Cleaning WVC-2011 Revisions
Cleaning wiki text revision, which is located in revisions
directory, is
required to speeding up processing features.
-
Create directory where the output of cleaning will be located,
$ mkdir -p pan-wvc-2011/revisions_clean
-
Change working directory to cmd/wikiclean
-
Run main.go
script to clean revisions file
$ go run main.go ../../pan-wvc-2011/revisions ../../pan-wvc-2011/revisions_clean
The first parameter is the input location where the revision text to be
cleaning up, the second parameter is location where new revision that has
been cleaned up will be written.
Generating WVC-2011 Features
After one of PAN WVC dataset has been merged and cleaned up one can compute the
vandalism features by runnning main.go
script in root of repository.
$ go run main.go wvc2011_features.dsv
Generated feature values will be written to file wvc2011_features.dat
.
List of Features
Feature implementation is located in directory feature
.
List of features is implemented from paper by Mola-Velasco (2010) [1].
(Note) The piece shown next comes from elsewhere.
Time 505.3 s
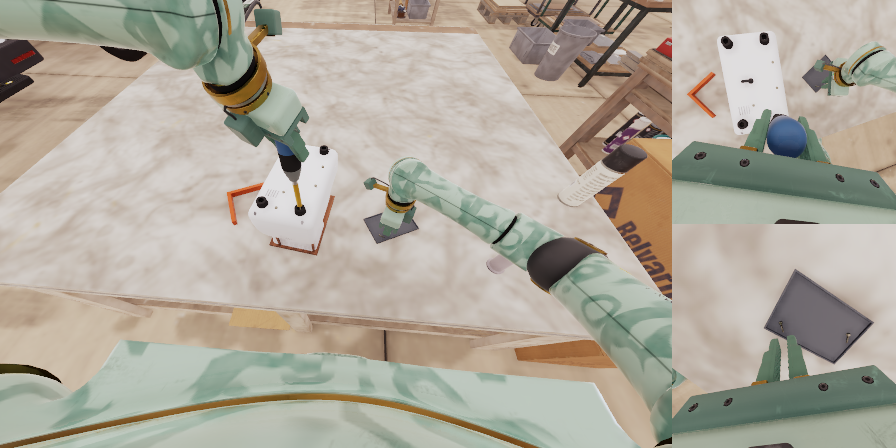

- "anonim": give a value '1' if an editor is anonymous or '0' otherwise.
- "comment_length": length of character in the comment supplied with an edit.
- "size_increment": compute the size different between inserted text minus
deletion.
- "size_ratio": length of new revision divided by length of old revision.
Text
- "upper_lower_ratio": ratio of uppercase to lowercase in inserted text.
- "upper_to_all_ratio": ratio of uppercase to all character in inserted text.
- "digit_ratio": ratio of digit to all character in inserted text.
- "non_alnum_ratio": ratio of non alpha-numeric to all character in inserted
text.
- "char_diversity": length of inserted text power of (1 / number of unique
character).
- "char_distribution_insert": the distribution of character using
Kullback-Leibler divergence algorithm.
- "compress_rate": compute the compression rate of inserted text using LZW.
- "good_token": compute number of good or known Wikipedia token in inserted
text.
- "term_frequency": compute frequency of inserted word in new revision.
- "longest_word": the length of longest word in inserted text.
- "longest_char_seq": length of the longest sequence of the same character in
inserted text.
Language
- "words_vulgar_frequency" compute frequency of vulgar words in inserted text.
- "words_vulgar_impact" compute increased of vulgar words in new revision.
- "words_pronoun_frequency" compute frequency of colloquial and slang pronoun
in inserted text.
- "words_pronoun_impact" compute increased of pronoun words in new revision.
- "words_bias_frequency" compute frequency of colloquial words with high bias
in inserted text.
- "words_bias_impact" compute increased of biased words in new revision.
- "words_sex_frequency" compute frequency of sex-related, non-vulgar words in
inserted text.
- "words_sex_impact" compute increased of sex-related words in new revision.
- "words_bad_frequency" compute frequency of bad words, colloquial words or
bad writing words.
- "words_bad_impact" compute increased of bad words in new revision.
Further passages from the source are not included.